ABILITAZIONE AL VOTO E PATENTE DI CANDIDABILITA’
Il suffragio universale è il principio secondo il quale tutti i cittadini, di norma al raggiungimento della maggiore età, possono esercitare il diritto di voto e partecipare alle elezioni politiche e amministrative o ad altre consultazioni pubbliche (come i referendum), senza alcuna restrizione di natura culturale, socioeconomica o psicologica. In base a esso viene garantito il diritto di voto come fondamentale espressione di democrazia diretta dal basso (si ammette tuttavia che in caso di condanna per determinati reati, al condannato si possa sospendere il diritto di voto, temporaneamente o permanentemente). I cittadini, nei moderni stati democratici, sono alla base del sistema politico e col suffragio universale viene eletto l'organo legislativo di uno Stato; nelle repubbliche presidenziali, ciò avviene anche per l'elezione del capo dello Stato.
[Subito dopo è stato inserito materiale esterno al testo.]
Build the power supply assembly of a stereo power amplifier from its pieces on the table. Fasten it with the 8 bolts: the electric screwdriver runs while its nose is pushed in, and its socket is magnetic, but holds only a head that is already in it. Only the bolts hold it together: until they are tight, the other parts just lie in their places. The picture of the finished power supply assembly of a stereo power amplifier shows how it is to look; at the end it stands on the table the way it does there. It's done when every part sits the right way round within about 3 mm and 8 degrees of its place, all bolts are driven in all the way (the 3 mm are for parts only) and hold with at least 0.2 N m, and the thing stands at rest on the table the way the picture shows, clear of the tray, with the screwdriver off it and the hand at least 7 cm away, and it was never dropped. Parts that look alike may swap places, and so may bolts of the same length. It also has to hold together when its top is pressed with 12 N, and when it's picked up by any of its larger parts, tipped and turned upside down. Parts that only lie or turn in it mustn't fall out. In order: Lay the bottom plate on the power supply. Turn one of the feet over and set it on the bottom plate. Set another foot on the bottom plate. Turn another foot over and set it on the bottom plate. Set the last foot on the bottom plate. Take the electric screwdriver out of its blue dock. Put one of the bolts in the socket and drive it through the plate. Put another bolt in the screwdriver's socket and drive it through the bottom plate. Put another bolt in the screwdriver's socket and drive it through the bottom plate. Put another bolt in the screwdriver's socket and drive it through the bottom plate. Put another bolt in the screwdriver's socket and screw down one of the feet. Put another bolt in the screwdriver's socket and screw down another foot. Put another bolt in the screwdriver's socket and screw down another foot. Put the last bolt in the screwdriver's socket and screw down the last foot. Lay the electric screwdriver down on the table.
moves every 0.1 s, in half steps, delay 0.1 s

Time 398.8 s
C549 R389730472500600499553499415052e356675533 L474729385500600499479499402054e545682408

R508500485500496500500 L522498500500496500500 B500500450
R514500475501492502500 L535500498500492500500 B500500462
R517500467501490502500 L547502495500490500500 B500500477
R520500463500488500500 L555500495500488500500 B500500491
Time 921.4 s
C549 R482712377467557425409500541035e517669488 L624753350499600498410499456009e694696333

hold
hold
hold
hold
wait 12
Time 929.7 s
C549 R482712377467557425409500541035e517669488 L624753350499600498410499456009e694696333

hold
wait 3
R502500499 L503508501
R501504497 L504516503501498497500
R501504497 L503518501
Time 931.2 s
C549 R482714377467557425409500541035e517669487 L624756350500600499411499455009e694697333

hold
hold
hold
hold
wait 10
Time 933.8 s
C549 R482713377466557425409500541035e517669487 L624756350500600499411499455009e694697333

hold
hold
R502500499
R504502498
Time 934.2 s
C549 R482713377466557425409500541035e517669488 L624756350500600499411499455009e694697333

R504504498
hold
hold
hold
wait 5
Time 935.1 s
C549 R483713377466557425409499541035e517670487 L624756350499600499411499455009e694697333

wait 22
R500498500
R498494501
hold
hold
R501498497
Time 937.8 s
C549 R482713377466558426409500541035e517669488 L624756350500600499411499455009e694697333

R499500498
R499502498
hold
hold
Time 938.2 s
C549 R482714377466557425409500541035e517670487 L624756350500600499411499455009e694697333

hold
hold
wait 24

Ma tale principio non è esistito
per la gran parte della storia dell’umanità, e dunque non è inemendabile; infatti,
nel corso dell’Ottocento vi era solo un suffragio ristretto - per la maggior
parte dei casi attribuito a una porzione della popolazione in base a criteri
censitari o relativi all'istruzione – e solo nel Novecento si passò via via al
suffragio universale. In Italia venne introdotto, e applicato per la prima
volta, nel 1945: neanche
80 anni fa.
I risultati dell’applicazione
di tale principio, dopo meno di un secolo, sono sotto gli occhi di tutti, e si
possono riassumere con un semplice concetto: ha provocato una progressiva
perdita di competenza sistemica proprio mentre il grado di complessità da
gestire si è andato via via elevando. Di fronte alla galoppante crisi di
sostenibilità planetaria, con il rischio crescente di conflitti nucleari e di
distruzione dell’ecosistema, il suffragio universale è diventato un ostacolo a
una gestione efficiente ed efficace, mettendo in crisi le democrazie, che non
sono eterne come non lo sono mai stati i grandi imperi a cominciare da quello
romano.
Ciò nonostante, si può
tentare di mantenerlo in vita. Come? Cercando di attenuare il tasso di
incompetenza dell’elettorato attivo e passivo.
ELETTORATO ATTIVO
1)
Premessa. La
proposta che segue non ha la presunzione di ritenersi la soluzione perfetta,
bensì vuole solo essere un esempio di come si può procedere nella direzione
auspicata. I particolari tecnici, ovvio, sono perfettibili; l’importante è evitare
che elettori palesemente ignoranti delle questioni su cui vogliono esprimersi,
possano farlo. Essa non ha uno spirito punitivo nei confronti degli “ignoranti”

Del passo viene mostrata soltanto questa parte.